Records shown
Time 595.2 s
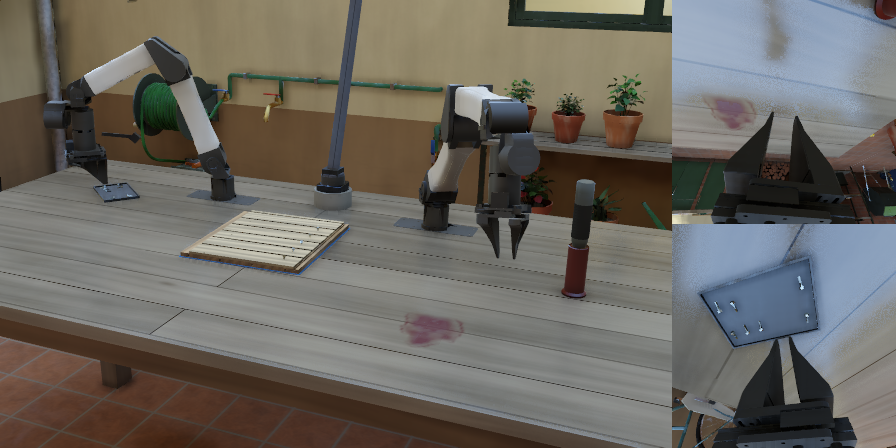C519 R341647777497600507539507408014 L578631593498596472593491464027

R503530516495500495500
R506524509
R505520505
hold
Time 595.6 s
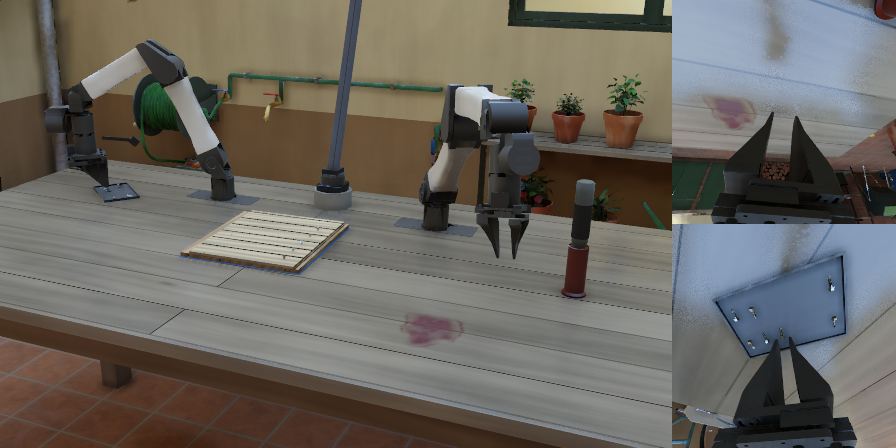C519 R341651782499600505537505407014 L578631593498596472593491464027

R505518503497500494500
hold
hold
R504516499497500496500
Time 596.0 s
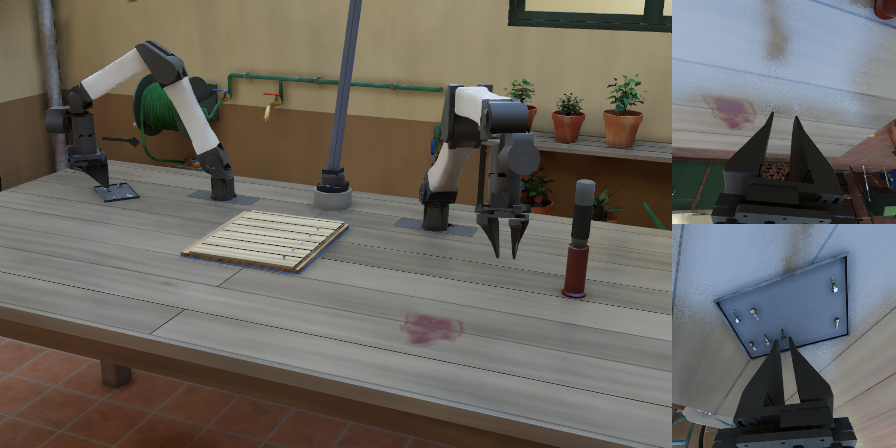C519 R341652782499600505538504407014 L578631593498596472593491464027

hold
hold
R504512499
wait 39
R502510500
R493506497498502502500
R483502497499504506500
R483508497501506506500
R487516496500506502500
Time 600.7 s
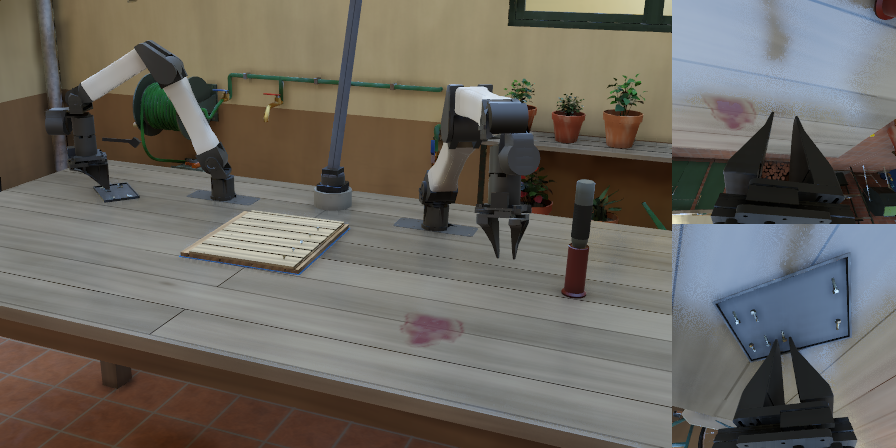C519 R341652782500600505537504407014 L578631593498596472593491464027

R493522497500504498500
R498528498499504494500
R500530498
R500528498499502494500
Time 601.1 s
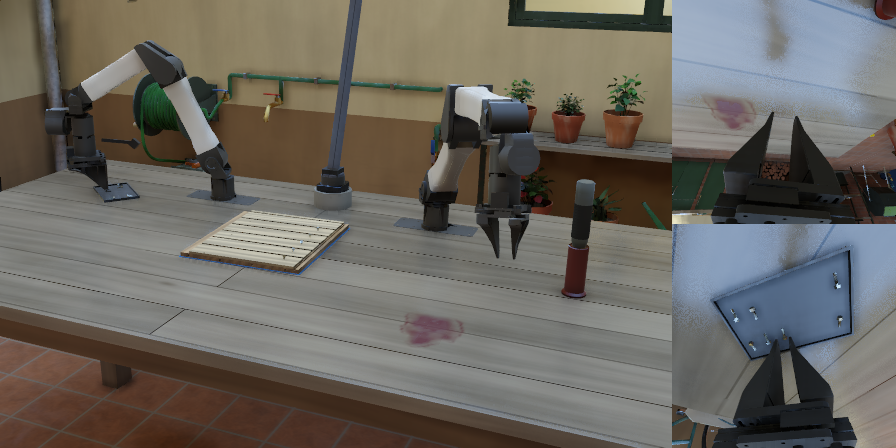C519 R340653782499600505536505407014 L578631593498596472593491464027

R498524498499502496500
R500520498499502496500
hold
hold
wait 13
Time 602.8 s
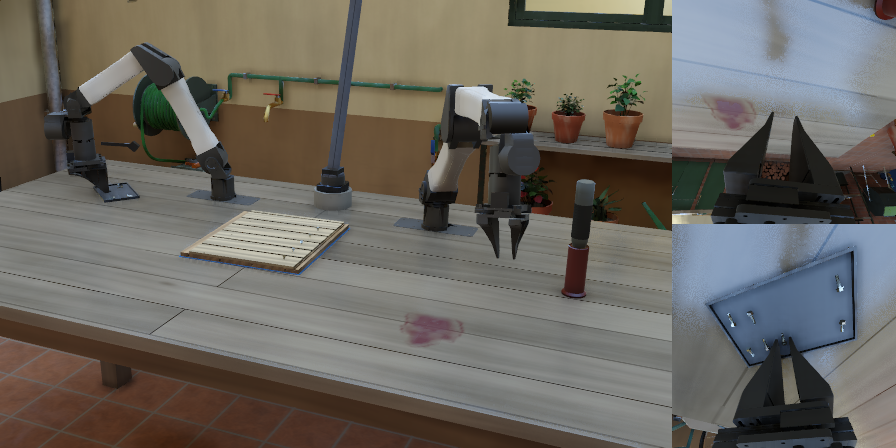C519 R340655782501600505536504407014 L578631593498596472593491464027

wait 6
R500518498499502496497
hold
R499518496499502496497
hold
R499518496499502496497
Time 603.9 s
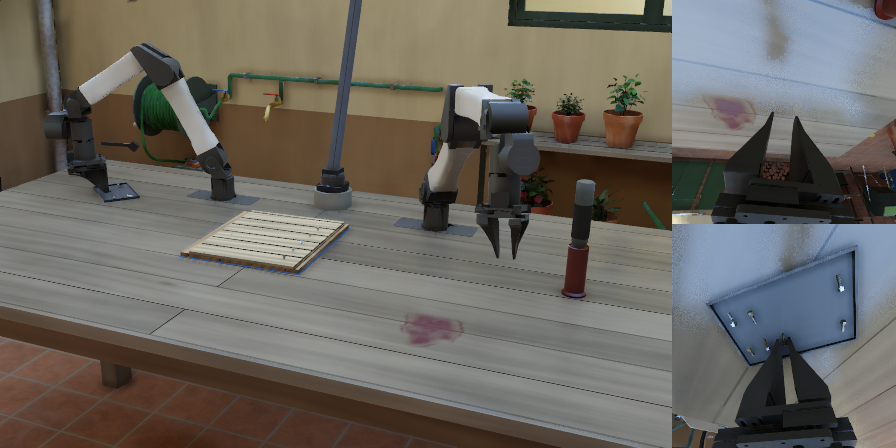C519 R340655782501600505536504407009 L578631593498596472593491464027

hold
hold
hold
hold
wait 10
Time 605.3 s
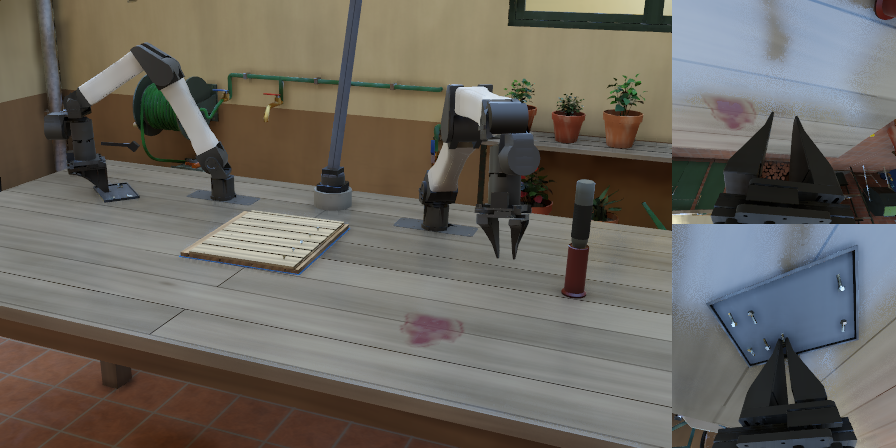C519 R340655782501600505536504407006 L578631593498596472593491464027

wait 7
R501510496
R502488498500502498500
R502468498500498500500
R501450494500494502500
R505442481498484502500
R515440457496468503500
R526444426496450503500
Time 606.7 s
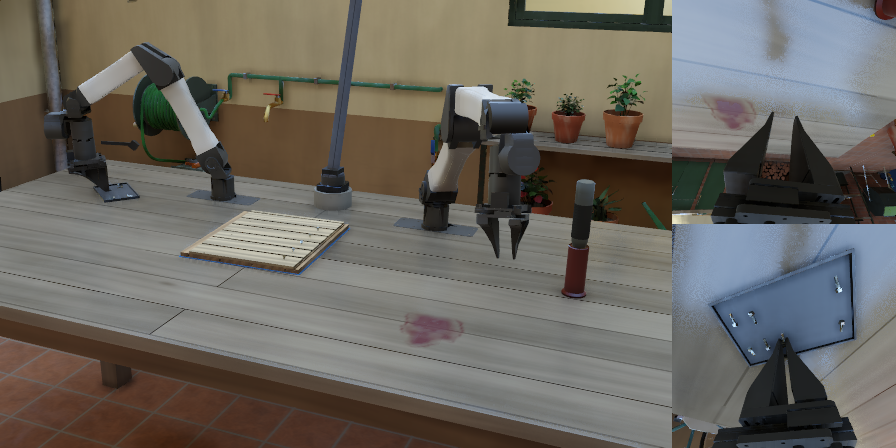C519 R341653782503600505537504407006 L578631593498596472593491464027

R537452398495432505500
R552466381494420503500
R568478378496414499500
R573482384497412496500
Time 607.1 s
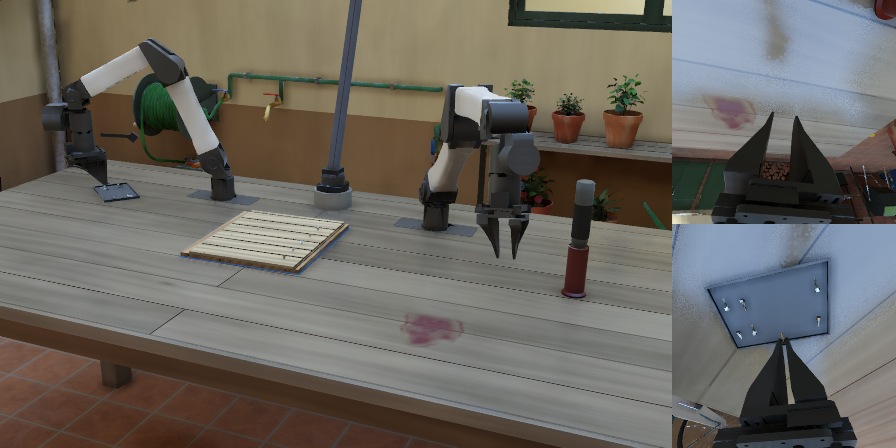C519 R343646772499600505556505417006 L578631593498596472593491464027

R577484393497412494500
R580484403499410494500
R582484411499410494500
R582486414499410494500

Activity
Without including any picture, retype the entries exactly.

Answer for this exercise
Time 595.2 s
C519 R341647777497600507539507408014 L578631593498596472593491464027

R503530516495500495500
R506524509
R505520505
hold
Time 595.6 s
C519 R341651782499600505537505407014 L578631593498596472593491464027

R505518503497500494500
hold
hold
R504516499497500496500
Time 596.0 s
C519 R341652782499600505538504407014 L578631593498596472593491464027

hold
hold
R504512499
wait 39
R502510500
R493506497498502502500
R483502497499504506500
R483508497501506506500
R487516496500506502500
Time 600.7 s
C519 R341652782500600505537504407014 L578631593498596472593491464027

R493522497500504498500
R498528498499504494500
R500530498
R500528498499502494500
Time 601.1 s
C519 R340653782499600505536505407014 L578631593498596472593491464027

R498524498499502496500
R500520498499502496500
hold
hold
wait 13
Time 602.8 s
C519 R340655782501600505536504407014 L578631593498596472593491464027

wait 6
R500518498499502496497
hold
R499518496499502496497
hold
R499518496499502496497
Time 603.9 s
C519 R340655782501600505536504407009 L578631593498596472593491464027

hold
hold
hold
hold
wait 10
Time 605.3 s
C519 R340655782501600505536504407006 L578631593498596472593491464027

wait 7
R501510496
R502488498500502498500
R502468498500498500500
R501450494500494502500
R505442481498484502500
R515440457496468503500
R526444426496450503500
Time 606.7 s
C519 R341653782503600505537504407006 L578631593498596472593491464027

R537452398495432505500
R552466381494420503500
R568478378496414499500
R573482384497412496500
Time 607.1 s
C519 R343646772499600505556505417006 L578631593498596472593491464027

R577484393497412494500
R580484403499410494500
R582484411499410494500
R582486414499410494500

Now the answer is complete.